NLP: Stanford’s GloVe for Word Embedding
If you are looking to embed your words into vector representation but using a global dataset, this is the right space for you. With this article, I hope to guide you through how GloVe works, what the benefits of GloVe are, and even some of its applications.
Global Vectors (GloVe) is an unsupervised learning algorithm used to represent words in a more machine-understandable format, i.e., vectors. This is a word embedding technique, meaning, it is used to portray input words in such a format that can be interpreted by a machine without any extra efforts, which is the vector representation where a set of dimensions defines each word.
It functions on the primary intent to retrieve word vectors using global statistics and not just a particular dataset used to achieve very general results. For GloVe, training takes place on the aggregate of the globally co-occurring word statistics, which depicts the relation between words using a variety of linear sub-structures.

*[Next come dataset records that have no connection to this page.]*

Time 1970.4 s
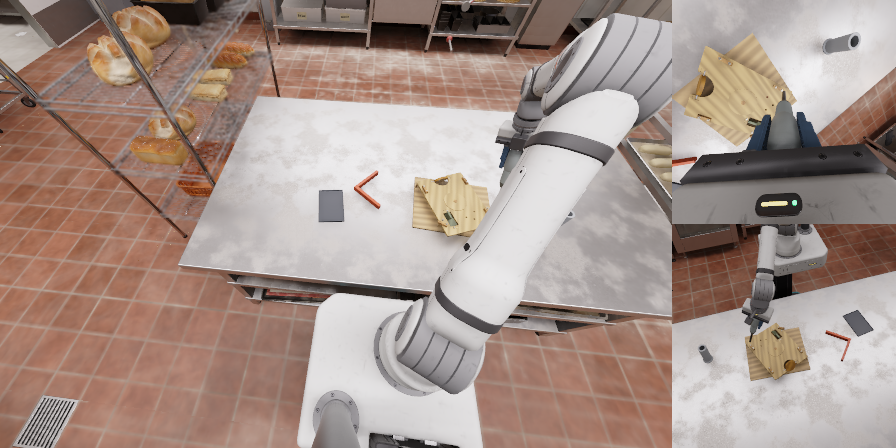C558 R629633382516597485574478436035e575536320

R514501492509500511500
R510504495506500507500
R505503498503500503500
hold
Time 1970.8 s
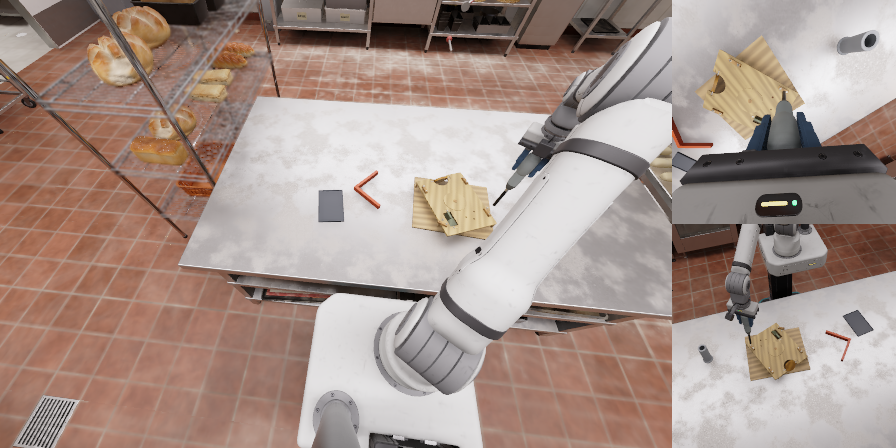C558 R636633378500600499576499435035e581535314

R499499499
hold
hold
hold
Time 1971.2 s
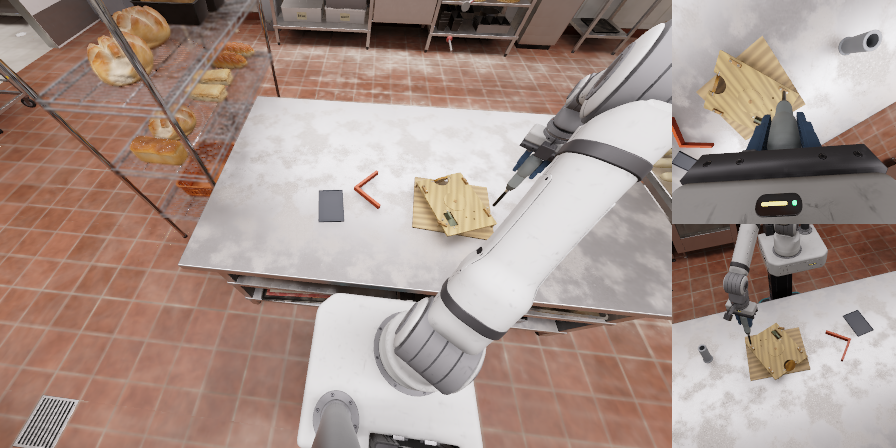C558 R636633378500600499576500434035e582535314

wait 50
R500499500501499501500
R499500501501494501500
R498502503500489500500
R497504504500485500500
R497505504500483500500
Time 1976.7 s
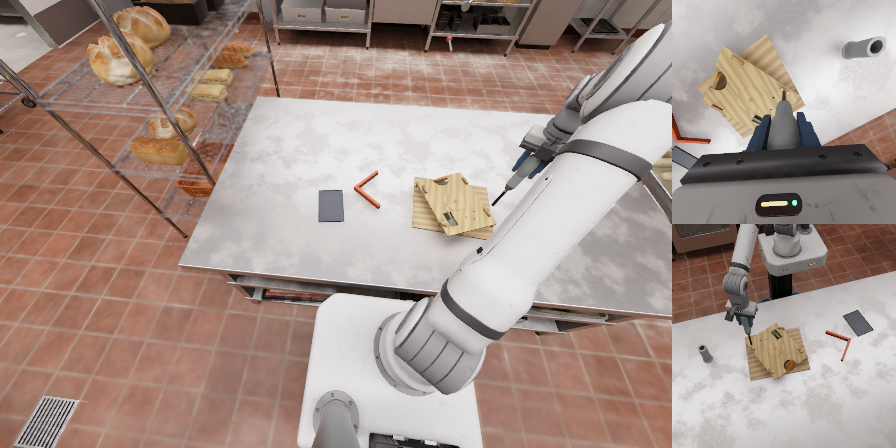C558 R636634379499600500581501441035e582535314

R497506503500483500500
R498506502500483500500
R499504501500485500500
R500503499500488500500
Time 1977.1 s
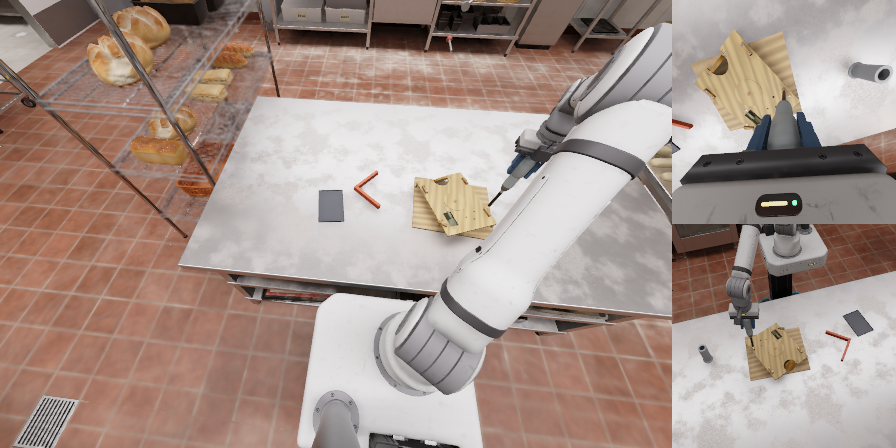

GloVe is a log-bilinear model that works on a weighted least-squares objective. The fundamental logic behind it is that the ratio of word-word co-occurrence probability can be used to determine at least some meaning of the words to be vectorized easily.
How is GloVe better than other models?
Similar to most unsupervised learning models, this method too uses statistics of word occurrences in a dataset as the chief source of gathering information. A co-occurrence matrix depicts how often a particular couple of words occur together using which the relationship between them can be understood. Each value in the co-occurrence matrix represents the number of times the corresponding words occurred together.
GloVe is essentially a count-based model. Count-based models generally learn vectors by performing dimensionality reduction on the co-occurrence matrix.
The method begins by constructing a large matrix comprising of the co-occurrence information which informs us the number of times each word is used (rows) and the context it is used in (columns). After this, this matrix is factorized to yield a lower-dimensional matrix consisting of words and features, which results in each row representing the vector for the corresponding word.
The result is achieved by ensuring minimal ‘reconstruction loss’ which looks for such lower-dimensional representation which can easily explain the variance in high-dimensional data.
For GloVe, the pre-processing of the count matrix is done by log-smoothing the counts and normalizing them.
To better understand the working, let’s define a few terms first.
Xij represents the number of times word j occurs in the context for word i
Xi = ∑k Xik
Pij = P(j|i) = Xij/Xi
GloVe encodes the information regarding the probability ratio to give out vectors of words. The ratio of co-occurrence probabilities can be represented as:
As can be understood from the above formula, word correlation in GloVe is extracted by the ratio of probabilities of those words occurring together in global statistics.
Let us consider an example with two words i= ice and j=steam. The correlation between these words can be understood by studying the ratio of their co-occurrence probabilities with a variety of probe words k.
As per results obtained from a study, where probe words solid, gas, water, and fashion are studied, the following co-occurrence matrix was obtained.
This shows that the probability of solid and ice occurring together is higher than that of gas and ice occurring together. Similarly, the probability of steam and gas occurring together is higher than that for steam and solid occurring together. On the other hand, when looked at the probability water and fashion occurring with ice and steam, it can be comprehended that either these probe words are highly related to ice and steam or are not at all related as their probability is close to 1 (as seen from the lowest row).
How is GloVe better than other models?
As an alternative to GloVe, the word2vec model can also be used for word embedding. However, weighing their pros and cons will give you a better idea of the benefits of GloVe. The principal difference is that GloVe allows for parallel implementation making it faster to train over huge data.
GloVe also extracts the co-occurrence probability with the global statistics whereas word2vec is trained on the dataset it is made to focus on.
GloVe is credited to combine the merits of the word2vec’s skip-gram model for tasks requiring word analogy tasks and those of matrix factorization methods to work on global statistical information.
The Skip-gram model may be better at word analogizing words, but they poorly utilize the statistics of the dataset as they are not trained on the co-occurrence counts of global information. The prime essence of GloVe is to capture word similarity, and that of the word2vec is analogical reasoning.
However, GloVe has a few limitations
- It uses a huge amount of memory as the processing of training the model happens on global statistics.
- Sometimes, it is a bit sensitive to the initial learning rate.
- Co-occurrence matrices train quickly but they focus on the word similarity and emphasize the common words a little too much.
- To extract the context of words, they require extra effort.
Because GloVe can efficiently extract relations, it can be used to determine linear relations like those between zip codes and cities, company and product, gender relations (king and queen), or even synonyms. GloVe is used as the word embedding framework for the offline and online systems that were designed to detect psychological discomfort in patients. It was also used by the SpaCy model to build semantic word vectors to devise the top list words to match with the distance measures such as Euclidean distance and Cosine similarity.
Like everything else GloVe has its own merits and demerits. But it is the developers’ choice of how to use them. Implementing GloVe with Python is an easy way to do so and design creative applications that need word embedding.